There was also the issue of how the children were able to keep their Jewish identity while living in a convent? Many convents differed on their rules about baptizing, going to mass, or confession for the Jewish children, she said.

"The motives for saving children are entangled; to save souls and 'enchristianize'."

Unfortunately, many of the children whose parents were deported for work camps didn't realize their parents were murdered, she said. The convents would often try to get the children to convert because many of them knew their parents were not returning; however, many children said they would convert when their parents returned.

"One mother came to get her daughter from the convent and the daughter said, 'now you come thank the Virgin Mary'," Vromen said. "For the first and the last time, the mother did."

Many children remained Christian after their parents did not return, Vromen said. One girl went to a boarding school convent, where the Jewish children never had visitors. One nun at the school asked a child how to say good night in Yiddish and after the child told her, every night that nun would say good night in Yiddish to all of the Jewish children.

There was also a boy who was hiding in a convent and his mother knew where he was. When she went to go see him, she gave the nuns a cake and told them to give it to him.

"He never got the cake; he felt betrayed," she said.

Life in the convent wasn't always safe for the Jewish children, she said. Vromen said the children were abused because some nuns believed that the Jews killed Jesus.

"They told me about being hungry and about lice, which was treated with kerosene," she said. "About 20-30 children would bathe in the same water."

Ultimately, the Jewish children learned how to keep quiet and hide their identity. One of the first things they had to get used to was a brand new non-Jewish sounding name, she said.

All of the nuns that Vromen interviewed said Mother Superior was the one who decided to hide the Jewish children. The nuns and anyone who worked with them in the convents were truly amazing people, she said.

"It was important for me to emphasize these women in the book," Vromen said. "The convent refused to give back children if their parents didn't come back, because they were now Catholic."

During the Holocaust there were about 5,000 children hidden and about 3,000-5,000 were saved, she said. The amount of Jews that converted to Catholicism is unknown.
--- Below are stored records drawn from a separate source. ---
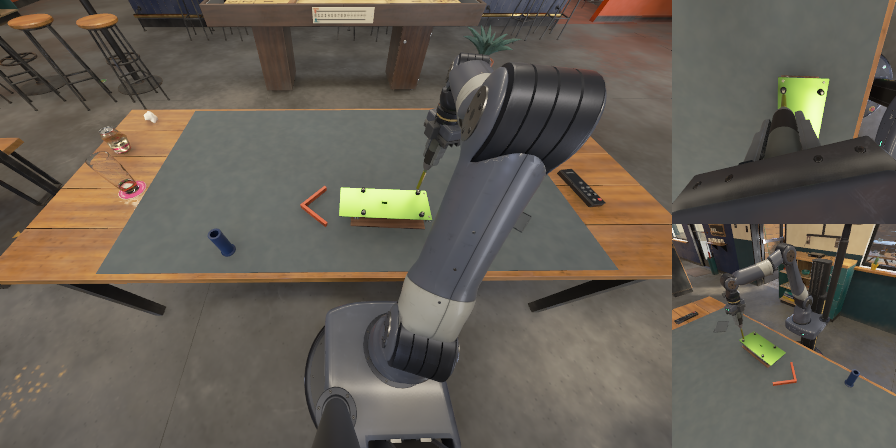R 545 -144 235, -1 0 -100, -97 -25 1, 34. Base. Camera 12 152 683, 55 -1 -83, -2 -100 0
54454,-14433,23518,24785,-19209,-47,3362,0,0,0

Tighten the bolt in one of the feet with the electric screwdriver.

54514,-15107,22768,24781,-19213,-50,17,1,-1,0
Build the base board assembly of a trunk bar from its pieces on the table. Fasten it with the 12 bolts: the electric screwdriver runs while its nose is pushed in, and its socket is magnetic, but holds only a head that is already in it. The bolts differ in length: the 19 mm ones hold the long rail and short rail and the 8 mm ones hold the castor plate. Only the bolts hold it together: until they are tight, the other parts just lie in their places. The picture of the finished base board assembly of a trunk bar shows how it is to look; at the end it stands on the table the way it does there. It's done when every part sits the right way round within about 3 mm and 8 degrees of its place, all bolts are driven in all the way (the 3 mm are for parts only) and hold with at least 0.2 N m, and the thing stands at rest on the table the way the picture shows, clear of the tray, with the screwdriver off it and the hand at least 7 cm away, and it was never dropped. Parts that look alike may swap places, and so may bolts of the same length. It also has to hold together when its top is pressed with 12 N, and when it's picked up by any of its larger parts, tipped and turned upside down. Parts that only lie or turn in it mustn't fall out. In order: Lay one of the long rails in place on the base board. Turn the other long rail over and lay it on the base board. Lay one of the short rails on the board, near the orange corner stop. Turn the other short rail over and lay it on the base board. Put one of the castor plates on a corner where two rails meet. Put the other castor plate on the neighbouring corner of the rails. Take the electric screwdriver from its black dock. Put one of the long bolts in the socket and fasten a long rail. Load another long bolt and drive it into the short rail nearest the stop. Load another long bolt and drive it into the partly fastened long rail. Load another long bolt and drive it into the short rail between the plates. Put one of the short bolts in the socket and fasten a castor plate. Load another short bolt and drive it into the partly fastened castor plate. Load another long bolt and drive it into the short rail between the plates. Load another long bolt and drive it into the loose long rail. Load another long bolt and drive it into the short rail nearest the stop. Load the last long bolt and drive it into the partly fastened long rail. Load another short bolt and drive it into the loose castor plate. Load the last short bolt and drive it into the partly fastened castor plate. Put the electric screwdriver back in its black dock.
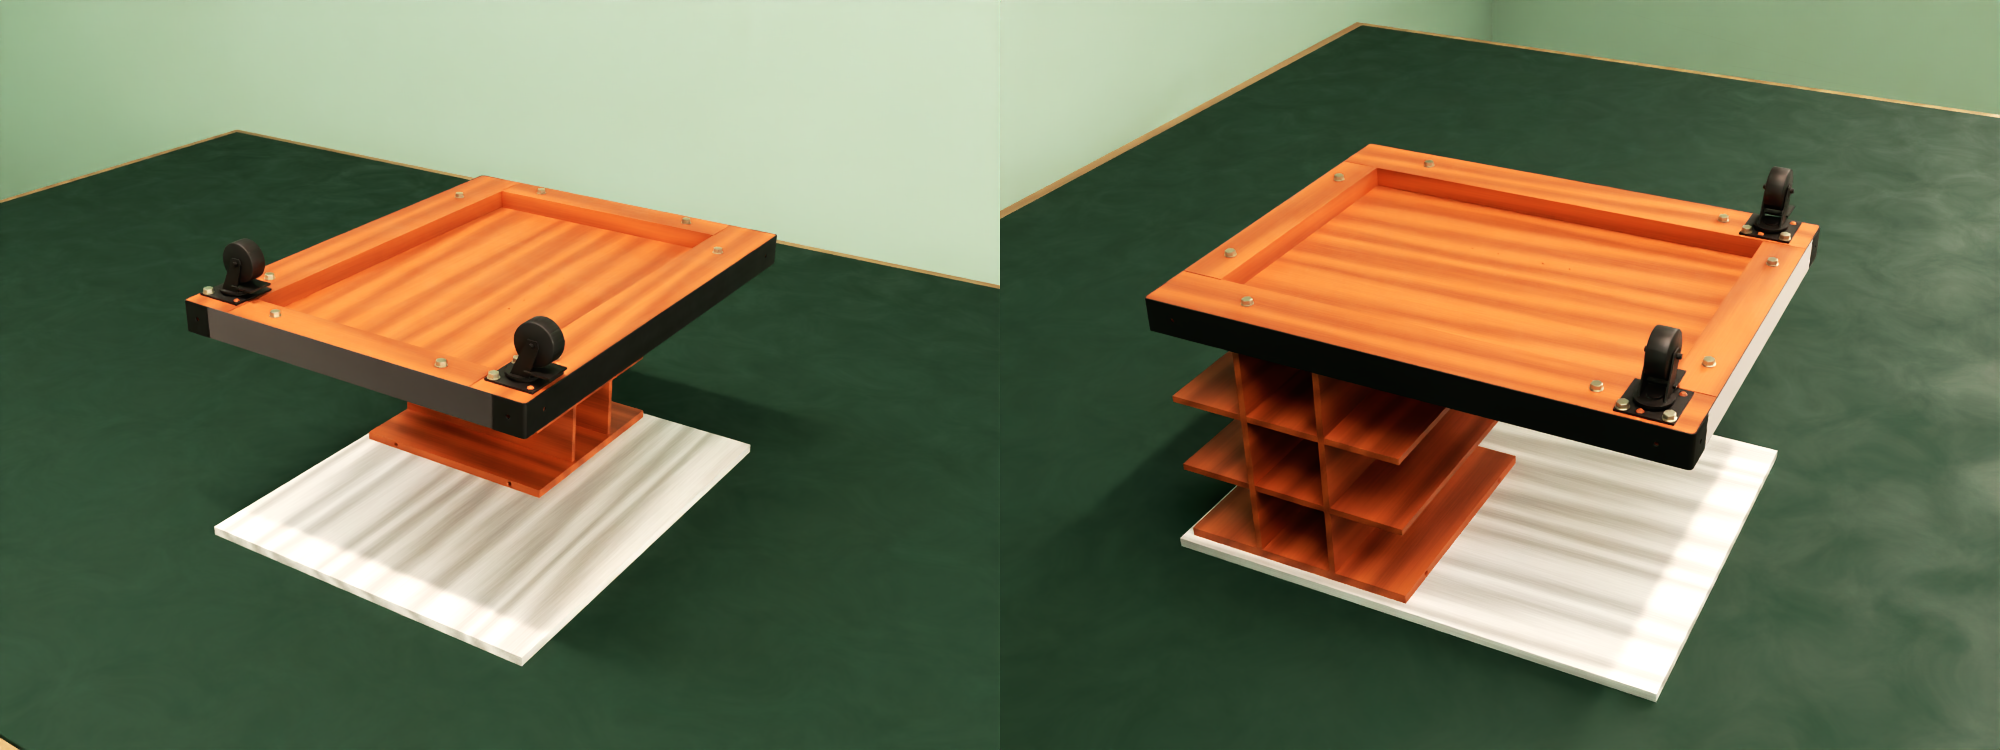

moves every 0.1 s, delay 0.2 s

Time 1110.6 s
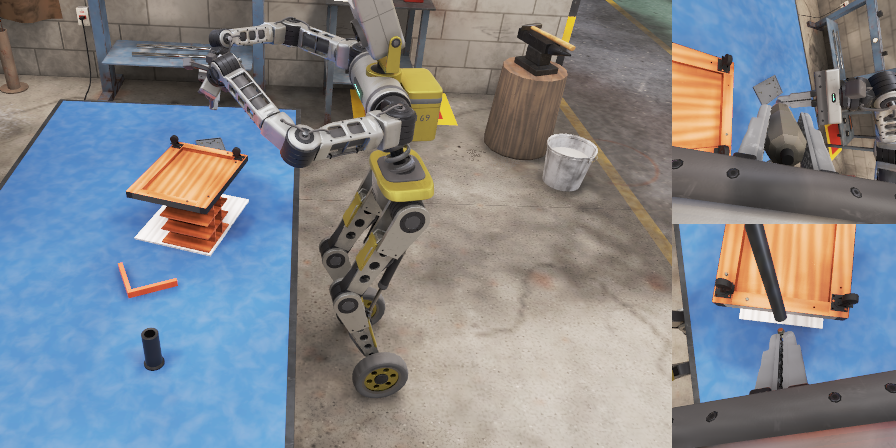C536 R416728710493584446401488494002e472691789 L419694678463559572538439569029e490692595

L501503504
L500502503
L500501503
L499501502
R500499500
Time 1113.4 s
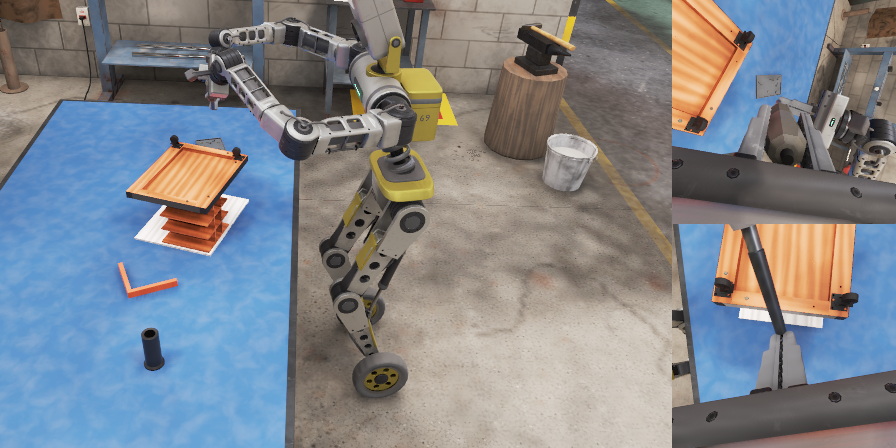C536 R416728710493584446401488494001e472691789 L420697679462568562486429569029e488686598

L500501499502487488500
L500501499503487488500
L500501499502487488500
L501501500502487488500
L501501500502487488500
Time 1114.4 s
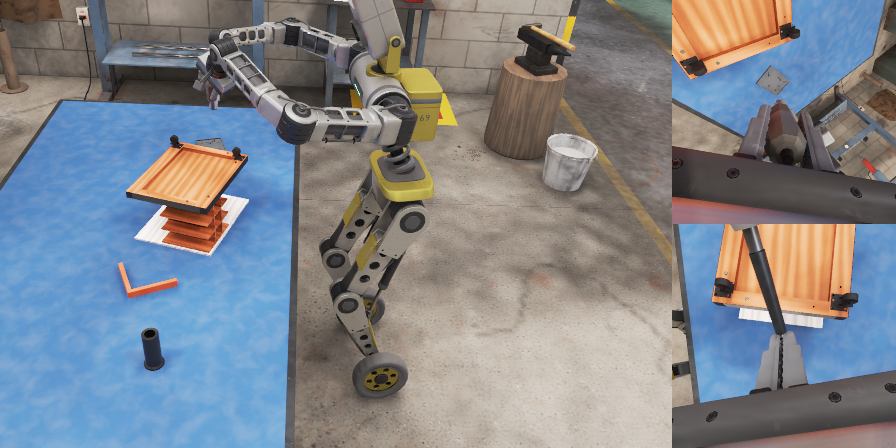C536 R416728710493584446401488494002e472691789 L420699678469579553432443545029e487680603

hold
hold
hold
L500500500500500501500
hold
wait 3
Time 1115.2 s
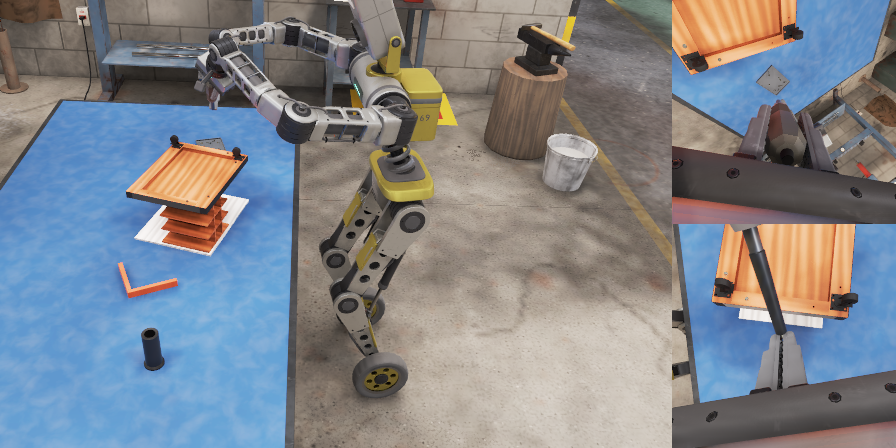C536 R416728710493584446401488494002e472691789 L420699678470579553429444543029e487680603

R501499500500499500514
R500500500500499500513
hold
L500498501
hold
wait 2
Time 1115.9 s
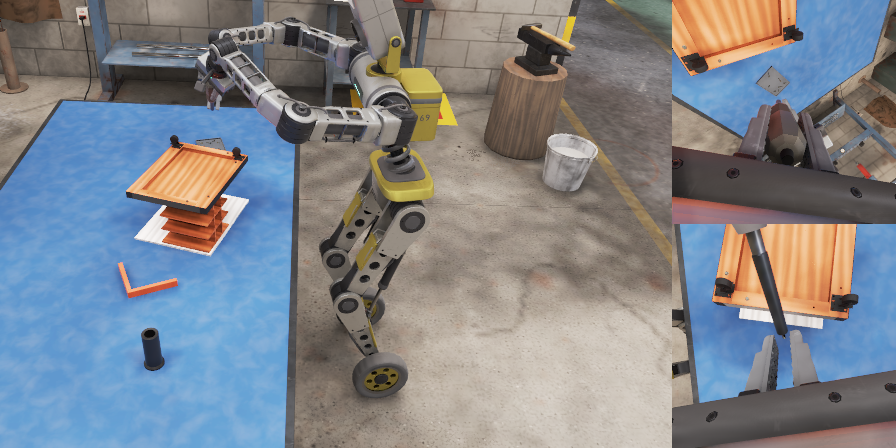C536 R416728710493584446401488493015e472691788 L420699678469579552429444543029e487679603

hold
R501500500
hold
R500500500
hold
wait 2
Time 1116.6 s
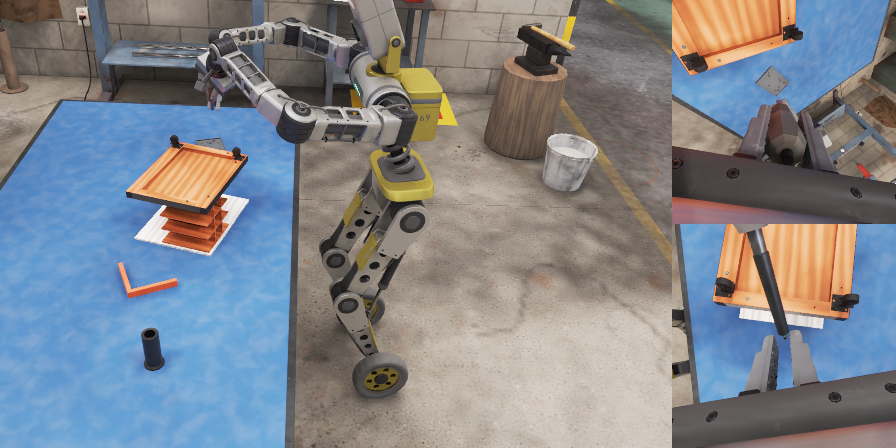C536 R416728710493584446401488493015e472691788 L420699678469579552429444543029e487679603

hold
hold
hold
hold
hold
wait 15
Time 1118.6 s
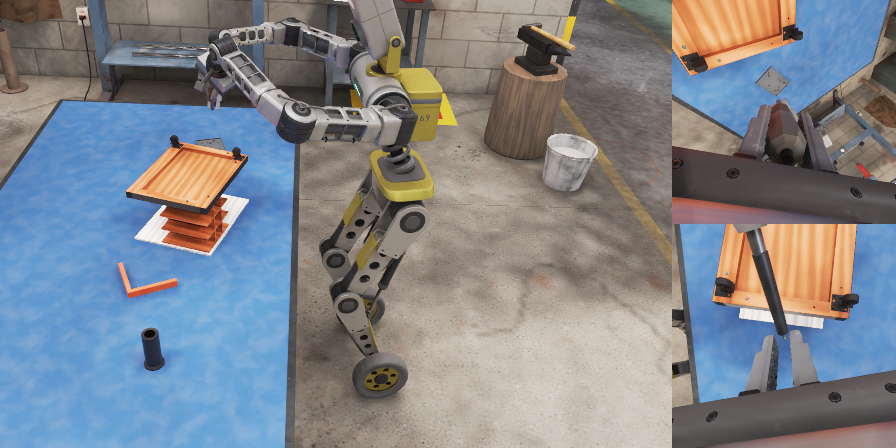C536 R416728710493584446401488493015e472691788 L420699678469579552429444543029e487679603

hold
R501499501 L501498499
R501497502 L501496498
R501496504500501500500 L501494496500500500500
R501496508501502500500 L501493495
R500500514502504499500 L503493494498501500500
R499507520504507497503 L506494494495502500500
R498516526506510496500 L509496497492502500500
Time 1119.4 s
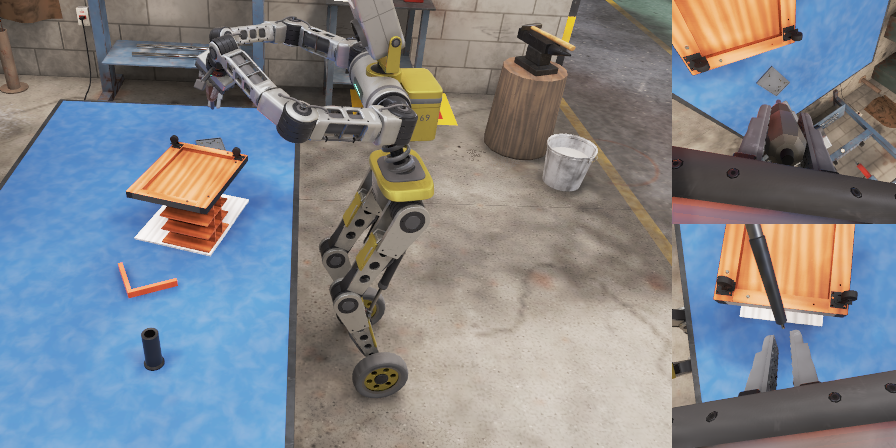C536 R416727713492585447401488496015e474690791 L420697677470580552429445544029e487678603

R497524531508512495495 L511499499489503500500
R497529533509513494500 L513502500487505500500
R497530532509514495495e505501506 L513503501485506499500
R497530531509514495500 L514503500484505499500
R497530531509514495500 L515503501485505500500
Information about hidden children of the Holocaust didn't come to light until the 1980s, she said. In 1991, 160 adults who were hidden children during the Holocaust met a conference in New York City.

Mona Ginsberg, of Toms River, who was a hidden child of the Holocaust, said Vromen's explanation of the hidden children was wonderful. People need to realize that nuns, while saving children's lives, were putting their own lives at risk, she said. From the age of 8 to 11, Ginsberg lived in a home in Belgium and with a private family where she said she was treated like one of the family's children.

"I do remember going for walks, because Nazis were looking for children," Ginsberg said. "We did only what was right."